Working with Nelson, Gammie showed last year that the genetic change had the opposite effect on females, decreasing their aggression when they were exposed to strange males after giving birth.
In the new experiments, funded by the National Institutes of Health and the National Institute of Mental Health, Gammie and Nelson exposed normal, non-altered mouse moms to strange males and tested their brains for transcription factors known as pCREB and cFOS. Both pCREB and cFOS have been linked to nerve cell activity by other labs.
Some of the regions highlighted in the new experiment have shown up before in experiments by Gammie and other researchers.
For example, the paraventricular nucleus has been linked to aggression in related research into the behavior of prairie voles.
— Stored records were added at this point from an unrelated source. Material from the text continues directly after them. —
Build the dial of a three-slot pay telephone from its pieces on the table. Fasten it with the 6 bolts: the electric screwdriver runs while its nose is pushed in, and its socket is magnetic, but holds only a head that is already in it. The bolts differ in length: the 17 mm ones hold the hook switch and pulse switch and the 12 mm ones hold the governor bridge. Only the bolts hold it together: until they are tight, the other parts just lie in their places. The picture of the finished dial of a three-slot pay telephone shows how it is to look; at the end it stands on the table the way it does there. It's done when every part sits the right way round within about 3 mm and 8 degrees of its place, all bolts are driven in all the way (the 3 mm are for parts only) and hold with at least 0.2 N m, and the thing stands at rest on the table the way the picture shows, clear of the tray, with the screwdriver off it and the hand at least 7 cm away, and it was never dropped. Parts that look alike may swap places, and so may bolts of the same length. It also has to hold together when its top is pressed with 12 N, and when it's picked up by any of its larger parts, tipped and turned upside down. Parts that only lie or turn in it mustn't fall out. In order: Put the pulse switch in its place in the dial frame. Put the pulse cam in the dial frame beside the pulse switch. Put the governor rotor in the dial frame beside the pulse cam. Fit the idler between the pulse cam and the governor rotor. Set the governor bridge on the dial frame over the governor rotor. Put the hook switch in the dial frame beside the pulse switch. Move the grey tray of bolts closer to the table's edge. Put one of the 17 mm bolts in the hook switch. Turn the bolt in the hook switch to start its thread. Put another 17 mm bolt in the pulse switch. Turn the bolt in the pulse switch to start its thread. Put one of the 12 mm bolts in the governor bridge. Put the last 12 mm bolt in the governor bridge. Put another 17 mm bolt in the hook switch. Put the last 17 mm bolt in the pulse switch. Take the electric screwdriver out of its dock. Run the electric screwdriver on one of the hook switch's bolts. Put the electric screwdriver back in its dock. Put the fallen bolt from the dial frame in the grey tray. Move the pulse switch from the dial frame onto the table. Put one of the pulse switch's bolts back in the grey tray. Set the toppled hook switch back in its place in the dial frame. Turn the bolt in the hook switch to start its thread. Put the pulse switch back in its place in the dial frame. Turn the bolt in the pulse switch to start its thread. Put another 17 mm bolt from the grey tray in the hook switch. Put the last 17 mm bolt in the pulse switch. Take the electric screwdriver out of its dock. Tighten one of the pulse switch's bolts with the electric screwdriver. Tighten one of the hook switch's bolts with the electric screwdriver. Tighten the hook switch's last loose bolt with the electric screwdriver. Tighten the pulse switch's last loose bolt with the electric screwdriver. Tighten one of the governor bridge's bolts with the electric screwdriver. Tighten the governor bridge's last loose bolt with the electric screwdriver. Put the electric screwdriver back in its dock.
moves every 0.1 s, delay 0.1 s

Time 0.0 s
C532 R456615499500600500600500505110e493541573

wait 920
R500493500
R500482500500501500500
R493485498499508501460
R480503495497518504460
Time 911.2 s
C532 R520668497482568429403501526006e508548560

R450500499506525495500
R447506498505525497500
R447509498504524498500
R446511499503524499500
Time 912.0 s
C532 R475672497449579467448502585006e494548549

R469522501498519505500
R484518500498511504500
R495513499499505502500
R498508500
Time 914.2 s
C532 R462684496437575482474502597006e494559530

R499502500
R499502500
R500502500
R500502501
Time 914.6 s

Voles are also rodents and look like a stout mouse or rat, but are more closely related to lemmings and muskrats than to mice. The paraventricular nucleus is located in the hypothalamus, a brain area where environmental stimuli are integrated with internal signals from the brain, and a response to the stimuli begins to be produced.
"We're not there yet, but the pieces of the puzzle are starting to come together," Gammie says. With a list of likely suspects based on the research of Gammie and others, neuroscientists can begin to consider more precise pharmacological manipulation of the brain to zero in on the brain circuitry that produces aggression.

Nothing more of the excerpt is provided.